FIG. 2 shows schematically and symbolically an intermediate resistive membrane 10, called a “septum”, arranged so as to separate two cellular cores of the same acoustic panel with a double degree of freedom, according to a second embodiment. Here again, the term “panel” denotes either an acoustic panel or an acoustic liner. The intermediate resistive membrane 10 comprises a substrate 11′ (or reinforcer 11′), perforated by the protuberances 102a of the injection mold 100 during the closure of the injection mold 100, and then impregnated with and embedded in a resin 13. The substrate 11′ is formed as a mesh of short, long or continuous fibers, or from a combination of two or more types of these fibers. The characteristics of these fibers are not detailed here, since those skilled in the art will be capable of choosing the fibers for use according to the desired final characteristics.

The body of the intermediate resistive membrane 10 is therefore primarily composed of the substrate 11′ impregnated with the resin 13, on which the resin 13 is laid. Advantageously, the resistive membrane 10 again comprises a plurality of tubular guides 12, each of which is designed to act as the neck of a Helmholtz resonator after the assembly of a DDOF panel or liner. In other words, the tubular guides 12 are necks of Helmholtz resonators. According to a non-limiting embodiment of the invention, the shape of each of the tubular guides 12 is trunco-conical or substantially trunco-conical. Here again, perforations 11o of the substrate, formed by inserting the protuberances 102a into the substrate 11′, are positioned facing tubular guides 12, so that the tubular guides 12, acting as Helmholtz resonator necks, are assembled facing a first cell of a first cellular core of an acoustic panel on the one hand, and facing a second cell of a second cellular core of the same acoustic panel on the other hand. As in the first embodiment, each of the tubular guides 12 has an outer surface 12b and an inner surface 12a, formed by injecting resin 13 into the injection mold 100 (shown in FIG. 3). More generally, the whole of the resistive membrane 10 is formed in the same single operation of injecting resin into an injection mold comprising the substrate 11′ consisting of a fiber mesh.
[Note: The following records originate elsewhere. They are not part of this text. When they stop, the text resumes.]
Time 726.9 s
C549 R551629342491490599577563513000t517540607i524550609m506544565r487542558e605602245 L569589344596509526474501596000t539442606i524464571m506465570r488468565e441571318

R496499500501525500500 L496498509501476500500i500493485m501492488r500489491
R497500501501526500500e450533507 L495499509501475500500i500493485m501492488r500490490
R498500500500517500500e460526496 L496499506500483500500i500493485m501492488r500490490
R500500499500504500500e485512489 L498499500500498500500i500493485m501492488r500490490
FIG. 3 shows schematically an injection mold 100 configured for executing operations of injecting resin from an opening 100o and from a plurality of injection channels 103a and 105a. The injection mold 100 is configured for operations of injecting the resin 13. According to an example of embodiment, the injection mold 100 comprises an upper part 100b and a lower part 100a. The upper part 100b of the injection mold 100 comprises a plurality of cavities 102b, and the lower part 100a of the injection mold 100 comprises a plurality of protuberances 102a. According to the example of embodiment described, each pair of injection channels 103a and 105a is used for forming a tubular guide 12 in the injection mold 100 by resin injection. The injection mold 100 is therefore arranged so that, in an operation of injecting the resin 13, and after the closure of the injection mold 100, the resin injected into residual spaces, each defined between a protuberance 102a and a cavity 102b, creates the plurality of tubular guides 12 around the perforated substrate 11 or 11′, which has previously been inserted into the injection mold 100. The structure of the injection mold 100 is such that, in order to position the substrate 11 or before the closure of the injection mold 100, the substrate is introduced into it so that each of the protuberances 102 is inserted into one of the perforations 11o in the substrate 11. The injection mold 100 is closed by bringing the lower part 100a and the upper part 100b together. If the substrate is the substrate 11′ of the fiber mesh type, it is perforated by the protuberances 102a during the closure of the injection mold 100.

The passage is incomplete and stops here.